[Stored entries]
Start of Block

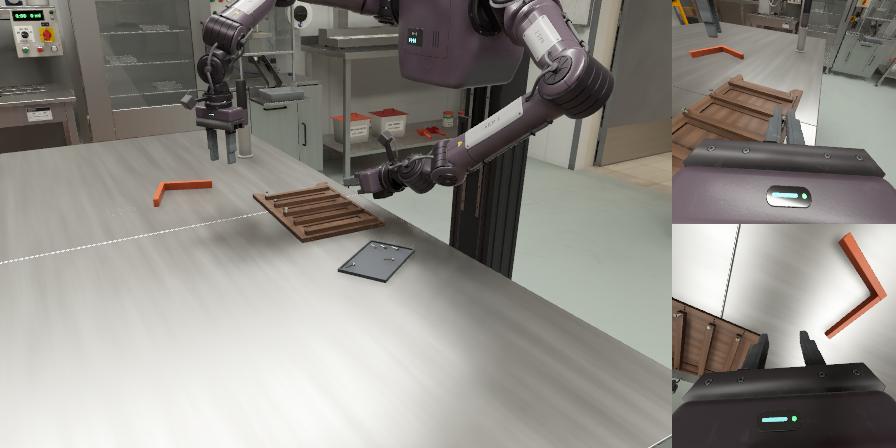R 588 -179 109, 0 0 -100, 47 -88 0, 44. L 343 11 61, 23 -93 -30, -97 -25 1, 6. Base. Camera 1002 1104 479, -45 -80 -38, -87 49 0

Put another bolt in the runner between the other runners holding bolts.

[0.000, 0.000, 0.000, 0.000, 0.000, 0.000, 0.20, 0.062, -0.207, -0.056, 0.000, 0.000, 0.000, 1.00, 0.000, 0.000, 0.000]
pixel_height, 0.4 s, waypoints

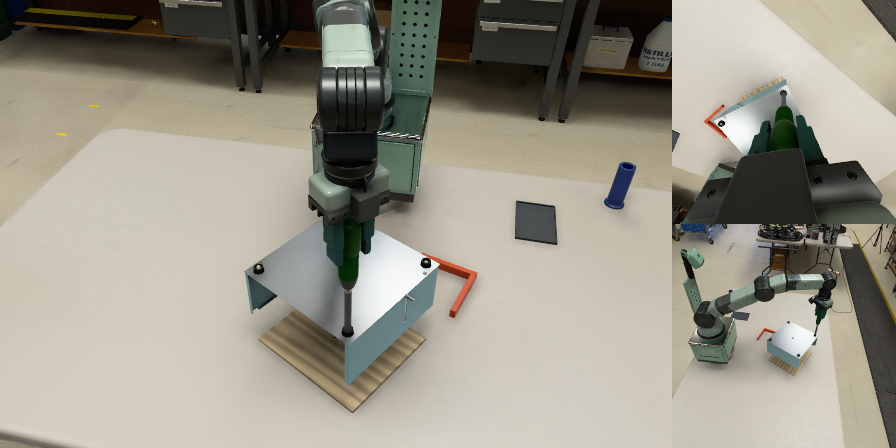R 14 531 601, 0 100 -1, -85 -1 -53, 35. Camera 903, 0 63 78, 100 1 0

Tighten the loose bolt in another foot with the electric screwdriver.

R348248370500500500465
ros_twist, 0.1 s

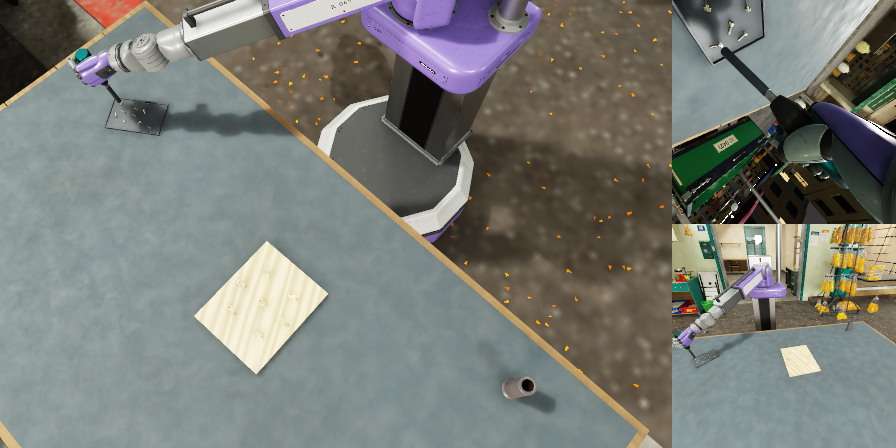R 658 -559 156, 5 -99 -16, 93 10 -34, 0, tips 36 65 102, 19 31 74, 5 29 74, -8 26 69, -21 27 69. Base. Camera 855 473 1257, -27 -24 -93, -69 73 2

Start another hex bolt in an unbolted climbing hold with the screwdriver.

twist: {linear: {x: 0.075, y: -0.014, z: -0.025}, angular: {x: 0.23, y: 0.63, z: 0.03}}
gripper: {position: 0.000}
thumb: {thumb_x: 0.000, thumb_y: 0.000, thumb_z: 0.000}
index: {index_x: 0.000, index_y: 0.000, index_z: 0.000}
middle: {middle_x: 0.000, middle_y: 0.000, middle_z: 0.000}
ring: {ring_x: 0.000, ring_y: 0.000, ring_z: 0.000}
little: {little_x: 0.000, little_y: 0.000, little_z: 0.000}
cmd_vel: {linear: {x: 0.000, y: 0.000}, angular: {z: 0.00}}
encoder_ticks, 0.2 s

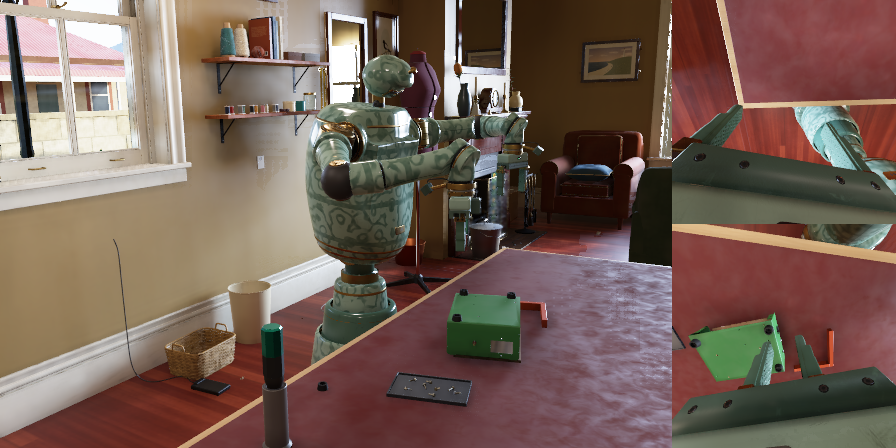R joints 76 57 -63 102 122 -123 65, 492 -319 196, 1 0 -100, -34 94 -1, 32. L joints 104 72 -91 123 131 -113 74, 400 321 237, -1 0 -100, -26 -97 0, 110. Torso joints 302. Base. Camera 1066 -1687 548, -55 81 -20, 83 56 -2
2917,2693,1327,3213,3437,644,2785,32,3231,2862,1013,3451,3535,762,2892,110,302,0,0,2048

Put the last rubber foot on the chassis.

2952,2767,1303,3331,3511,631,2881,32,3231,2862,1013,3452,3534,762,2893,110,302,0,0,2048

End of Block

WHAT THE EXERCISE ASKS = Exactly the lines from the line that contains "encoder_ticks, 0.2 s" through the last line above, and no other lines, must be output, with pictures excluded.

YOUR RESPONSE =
encoder_ticks, 0.2 s

R joints 76 57 -63 102 122 -123 65, 492 -319 196, 1 0 -100, -34 94 -1, 32. L joints 104 72 -91 123 131 -113 74, 400 321 237, -1 0 -100, -26 -97 0, 110. Torso joints 302. Base. Camera 1066 -1687 548, -55 81 -20, 83 56 -2
2917,2693,1327,3213,3437,644,2785,32,3231,2862,1013,3451,3535,762,2892,110,302,0,0,2048

Put the last rubber foot on the chassis.

2952,2767,1303,3331,3511,631,2881,32,3231,2862,1013,3452,3534,762,2893,110,302,0,0,2048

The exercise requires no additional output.